Amplification of a reactive oxygen species signal in axotomized retinal ganglion cells

• Published in: Antioxidants & redox signaling Vol. 5; no. 5; p. 629
• Main Authors: Nguyen, Steve M, Alexejun, Christa N, Levin, Leonard A
• Format: Journal Article
• Language: English
• Published: United States 01.10.2003
• Subjects: Amino Acid Chloromethyl Ketones - pharmacology; Animals; Animals, Newborn; Axotomy; Caspases - metabolism; Cell Physiological Phenomena - drug effects; Cycloheximide - pharmacology; Ethidium - analogs & derivatives; Ethidium - pharmacology; Hydrogen Peroxide - pharmacology; Microscopy, Fluorescence; Oxidative Stress - physiology; Phosphines - pharmacology; Polyethylene Glycols - pharmacology; Rats; Rats, Long-Evans; Reactive Oxygen Species - metabolism; Retinal Ganglion Cells - drug effects; Retinal Ganglion Cells - metabolism; Signal Transduction - drug effects; Superoxide Dismutase - pharmacology; Superoxides - metabolism; Vitamin K 3 - pharmacology
• ISSN: 1523-0864
• DOI: 10.1089/152308603770310293

Retinal ganglion cells (RGCs) undergo apoptosis after axonal injury.

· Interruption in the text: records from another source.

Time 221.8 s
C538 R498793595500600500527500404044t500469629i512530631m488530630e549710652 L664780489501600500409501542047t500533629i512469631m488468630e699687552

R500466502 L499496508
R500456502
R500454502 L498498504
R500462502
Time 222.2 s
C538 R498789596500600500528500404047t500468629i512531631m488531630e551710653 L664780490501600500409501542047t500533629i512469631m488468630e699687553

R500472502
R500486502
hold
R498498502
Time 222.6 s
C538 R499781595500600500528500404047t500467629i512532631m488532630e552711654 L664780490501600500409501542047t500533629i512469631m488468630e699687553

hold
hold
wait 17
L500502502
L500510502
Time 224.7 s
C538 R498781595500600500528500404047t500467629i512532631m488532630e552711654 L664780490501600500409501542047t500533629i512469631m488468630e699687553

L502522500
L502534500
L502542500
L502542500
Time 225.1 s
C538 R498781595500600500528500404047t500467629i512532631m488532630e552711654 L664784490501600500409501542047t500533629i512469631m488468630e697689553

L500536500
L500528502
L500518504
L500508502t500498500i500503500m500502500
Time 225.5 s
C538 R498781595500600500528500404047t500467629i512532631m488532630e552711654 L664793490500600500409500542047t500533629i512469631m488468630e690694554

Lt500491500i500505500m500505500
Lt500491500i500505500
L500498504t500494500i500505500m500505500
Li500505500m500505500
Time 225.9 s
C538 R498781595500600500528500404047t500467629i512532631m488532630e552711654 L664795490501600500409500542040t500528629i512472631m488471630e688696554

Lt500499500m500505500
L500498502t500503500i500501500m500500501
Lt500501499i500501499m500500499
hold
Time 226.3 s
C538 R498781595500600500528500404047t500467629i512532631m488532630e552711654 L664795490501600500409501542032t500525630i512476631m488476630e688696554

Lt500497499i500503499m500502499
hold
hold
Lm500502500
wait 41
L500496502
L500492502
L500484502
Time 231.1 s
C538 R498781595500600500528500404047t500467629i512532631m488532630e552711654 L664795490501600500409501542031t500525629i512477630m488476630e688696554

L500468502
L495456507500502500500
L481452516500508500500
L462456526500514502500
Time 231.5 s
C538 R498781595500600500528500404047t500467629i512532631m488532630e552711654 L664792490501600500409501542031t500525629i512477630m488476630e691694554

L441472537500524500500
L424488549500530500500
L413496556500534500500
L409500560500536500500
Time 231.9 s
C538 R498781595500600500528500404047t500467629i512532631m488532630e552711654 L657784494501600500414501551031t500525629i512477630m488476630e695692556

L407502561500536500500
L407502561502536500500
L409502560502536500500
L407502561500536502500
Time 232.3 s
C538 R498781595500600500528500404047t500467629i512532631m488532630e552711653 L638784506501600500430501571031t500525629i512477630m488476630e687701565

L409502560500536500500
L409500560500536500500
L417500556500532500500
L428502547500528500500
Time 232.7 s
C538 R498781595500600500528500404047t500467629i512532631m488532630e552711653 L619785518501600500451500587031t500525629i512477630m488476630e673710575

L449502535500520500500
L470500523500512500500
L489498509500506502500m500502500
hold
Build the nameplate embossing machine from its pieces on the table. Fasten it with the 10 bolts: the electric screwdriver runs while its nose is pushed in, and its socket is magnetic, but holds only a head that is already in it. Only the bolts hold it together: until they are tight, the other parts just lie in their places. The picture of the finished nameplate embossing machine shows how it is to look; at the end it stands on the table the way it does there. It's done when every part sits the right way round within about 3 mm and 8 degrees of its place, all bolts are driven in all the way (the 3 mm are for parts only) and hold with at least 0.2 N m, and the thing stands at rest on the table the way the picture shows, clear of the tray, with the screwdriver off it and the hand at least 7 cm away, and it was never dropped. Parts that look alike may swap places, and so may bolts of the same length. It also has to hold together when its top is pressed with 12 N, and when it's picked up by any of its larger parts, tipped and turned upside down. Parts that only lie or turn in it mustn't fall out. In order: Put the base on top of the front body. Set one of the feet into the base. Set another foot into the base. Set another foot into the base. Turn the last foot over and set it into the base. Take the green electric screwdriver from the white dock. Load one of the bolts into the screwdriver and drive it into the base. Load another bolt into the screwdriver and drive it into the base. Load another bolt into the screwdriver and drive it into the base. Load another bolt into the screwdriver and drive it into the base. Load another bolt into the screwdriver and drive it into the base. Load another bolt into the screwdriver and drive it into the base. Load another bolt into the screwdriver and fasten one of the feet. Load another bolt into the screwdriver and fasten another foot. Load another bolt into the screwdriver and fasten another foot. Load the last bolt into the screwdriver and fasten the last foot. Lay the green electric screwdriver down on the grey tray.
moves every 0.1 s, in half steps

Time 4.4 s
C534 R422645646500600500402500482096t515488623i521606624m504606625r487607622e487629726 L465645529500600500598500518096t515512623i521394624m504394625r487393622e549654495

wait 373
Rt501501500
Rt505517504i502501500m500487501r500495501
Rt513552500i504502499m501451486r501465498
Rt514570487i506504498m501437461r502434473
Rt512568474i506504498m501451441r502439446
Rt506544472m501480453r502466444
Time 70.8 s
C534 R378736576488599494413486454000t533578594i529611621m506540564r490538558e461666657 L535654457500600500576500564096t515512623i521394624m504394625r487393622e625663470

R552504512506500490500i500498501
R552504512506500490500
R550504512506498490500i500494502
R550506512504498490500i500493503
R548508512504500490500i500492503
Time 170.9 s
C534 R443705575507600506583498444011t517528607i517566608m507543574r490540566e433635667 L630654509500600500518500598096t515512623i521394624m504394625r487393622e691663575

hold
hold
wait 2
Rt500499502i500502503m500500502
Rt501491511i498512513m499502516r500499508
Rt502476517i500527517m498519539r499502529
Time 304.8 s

Elucidation of the sequence of intracellular events proximal to caspase activation may allow development of effective neuroprotective strategies. In this study, we explored the role that reactive oxygen species may have in signaling RGC apoptosis after axonal injury. Using the fluorescent probe dihydroethidium, we were able to measure intracellular superoxide anion production. We found that axotomized RGCs exposed to oxidative stress exhibited a secondary superoxide burst. The broad-spectrum caspase inhibitor Z-Val-Ala-DL-Asp-fluoromethyl ketone did not block the burst, suggesting it is proximal to caspase activation, but it was inhibited by cycloheximide, consistent with a requirement for protein synthesis. These results are consistent with RGC axotomy inducing synthesis of one or more proteins that mediate oxidative amplification. This could be an early event in signaling of RGC apoptosis after axonal injury.